I once had a refresher student who (with one glaring exception) clearly did not need the refresher from the very start. Once I saw her excellent performance in the water, I suggested it would be a better use of our time to work on more advanced skills, and she was quite happy with that decision. We worked on non-silting kicks the rest of the way.

I do want to talk about that one glaring exception, though. She had all her own equipment, and it was all pretty expensive stuff. When she put it all together, turned on her air, and looked at her air integrated computer to check the pressure, she said that the computer had analyzed the mix of the gas the shop had supplied and determined it was 32% nitrox. I told her that, no, her computer was still set for 32% from the last time she had set it, but the tank had only air in it. She insisted. I finally got through to her by explaining that the shop was not going to give her 32% for a pool refresher course; the shop did not have the ability to make nitrox in any percentage; I was the only employee of the shop that had the certification, knowledge, and equipment to make nitrox; and I did not put nitrox in her tank. At some point in the past, she had gotten 32% for a dive and had set her computer for it. She had assumed everything she had used after that was 32% because that is what her computer had said. It is possible that she had always requested 32% on her dives and so was reasonably close each time, but maybe not.

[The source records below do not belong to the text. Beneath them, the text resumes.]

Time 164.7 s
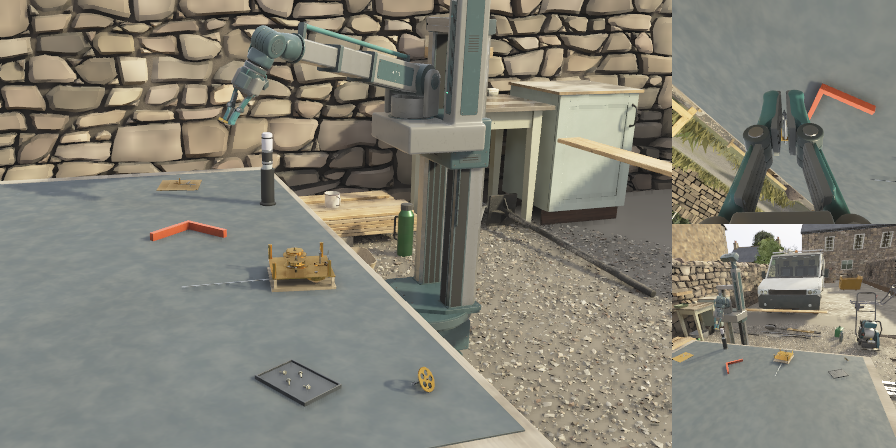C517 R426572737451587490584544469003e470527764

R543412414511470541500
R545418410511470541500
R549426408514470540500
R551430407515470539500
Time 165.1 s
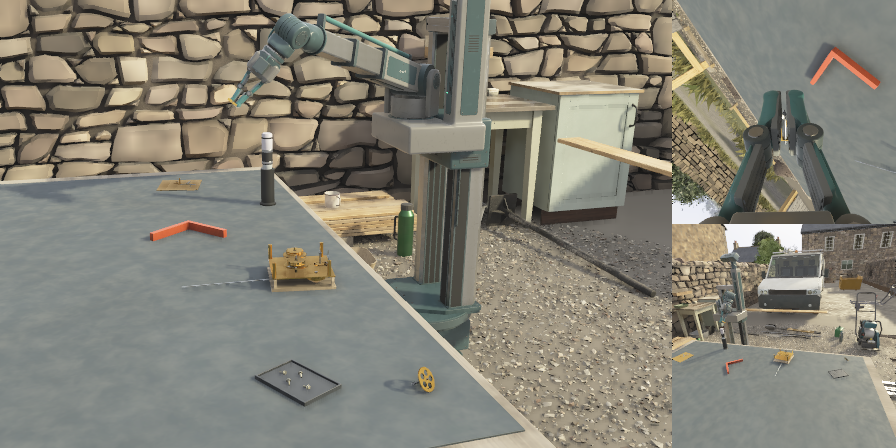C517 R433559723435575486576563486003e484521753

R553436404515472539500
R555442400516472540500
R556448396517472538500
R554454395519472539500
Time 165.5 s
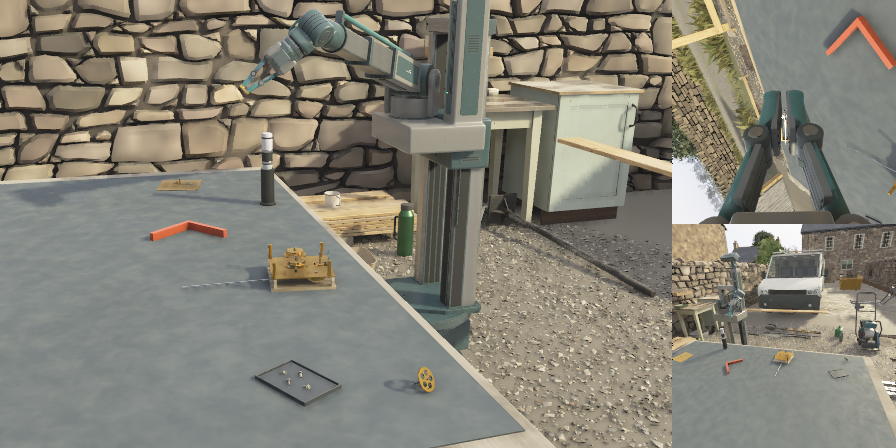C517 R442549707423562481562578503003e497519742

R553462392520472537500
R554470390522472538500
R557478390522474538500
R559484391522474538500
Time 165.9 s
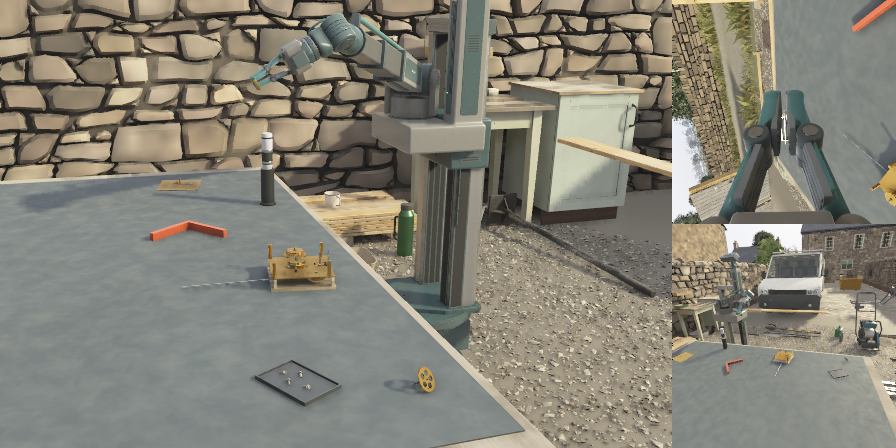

The point of that story is that this very good recreational diver had a glaring hole in her knowledge base as a result of her layoff, and it was a misunderstanding that really could have killed her. If she had dived a tank of air to the full limits of EANx 32, she may have gotten a very serious case of DCS.
 
Personally, I am apprehensive of recommending against formalized training--be it initial, sustaining, or refreshing; more so if I don't know the person.
 
I did a pool refresher and a couple of dive picnics when I was coming back into diving after a break. I think if you were a fairly serious diver and were just going to be recreationally diving, that and some reading would be enough (it was for me). If you are going to be getting more serious, then more serious review would be in order.

If you only had a few dives ten years ago, then starting from scratch might be a better idea. Looking at it from the perspective of how comfortable were you when you left. I was free diving through my entire break, so I was never really that far from the water
 
Why do they issue a new cert card when the course is completed? Isn't the divers old c-card good enough?